Last month, conservative media sites including Breitbart suggested that McAfee’s ties to Willis were a potential conflict of interest. Some Trump supporters called for McAfee to step aside — but that has not been echoed by any defendant in the election case.

In some ways, McAfee has already had a front-row seat to Trump’s attempts to undo his 2020 election loss in Georgia.

In late 2018, McAfee was appointed as an assistant U.S. attorney in the Northern District of Georgia, also in Atlanta, where he prosecuted cases including fraud, illegal firearms and drug trafficking. McAfee’s boss was at the time was U.S. Attorney Byung J. “BJay” Pak, a Trump-appointee who abruptly resigned in early 2021 after a colleague warned him Trump was planning to fire him because he had failed to validate claims of widespread election fraud.

Months after Pak resigned, McAfee was appointed by Kemp to be Georgia’s inspector general. Kemp, who was pressured by Trump to overturn the 2020 results and then attacked when he refused, is expected to be a star witness against the former president.

A little under two years later, Kemp appointed McAfee to replace a retiring judge on the Fulton County bench. Six months later, McAfee was assigned to the Trump case.

McAfee is now seeking a full four-year term, running on a platform that includes cutting the backlog of cases that piled up during the pandemic and “holding violent offenders accountable.” His campaign website makes no mention of the best-known case on his docket — but points to his commitment to “transparency” and his YouTube video feed of court proceedings.

Last week, McAfee drew two challengers for his election on May 21 — Robert Patillo, a civil rights attorney, and Tiffani Johnson, a staff attorney for another Fulton County judge. The nonpartisan judicial election will appear on the same ballot as partisan primary races, including district attorney.

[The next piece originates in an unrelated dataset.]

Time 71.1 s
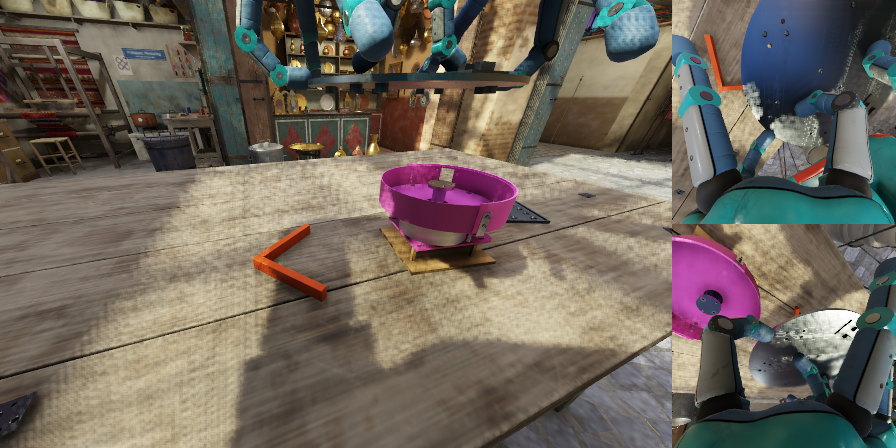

A runoff, if needed, would happen in June.

Patillo has noted that the Trump election case has moved at a faster clip than prosecutions of lesser-known defendants who have been sitting in jail for years waiting for their trials. He called the Willis removal hearings a “giant reality show” that has embarrassed Atlanta. “Tell me that looks like a well-run courtroom,” Patillo told the “Shelley Wynter Show,” a conservative radio program.

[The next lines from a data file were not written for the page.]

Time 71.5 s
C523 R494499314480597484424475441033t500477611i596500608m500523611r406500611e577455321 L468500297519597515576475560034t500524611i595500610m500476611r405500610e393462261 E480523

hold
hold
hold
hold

The next day, McAfee called in to the same show. He did not respond to Patillo’s comments about the Trump case, but said he inherited a docket where 25 defendants had been in jail for more than 1,000 days — and that number is now 10.

“We have been attacking this backlog with everything I’ve got. We’ve been just doing jury trial after jury trial,” McAfee said, adding that he has presided over more than 25 murder trials. “People maybe don’t see all of the cases that I’ve handled. Maybe one of them gets most of the attention.”

Sadow, Trump’s attorney, suggested last week that Patillo had been “chosen” to run against McAfee by a “pro-Willis faction to put political pressure on the court to rule in her favor.” Patillo publicly denied it. McAfee dismissed it.

“I’m not one to jump into conspiracy theories like that,” McAfee said. And even if it were true, he added, “it is absolutely not going to play into my decision in any way. No job is worth my integrity.”

McAfee said he contemplates a day when his children, now ages 5 and 3, are old enough to ask him about the cases he has handled.

“I’m looking forward to looking them in the eye and telling them I played it straight,” he said, “and I did the best I could.”

Marianne LeVine contributed to this report.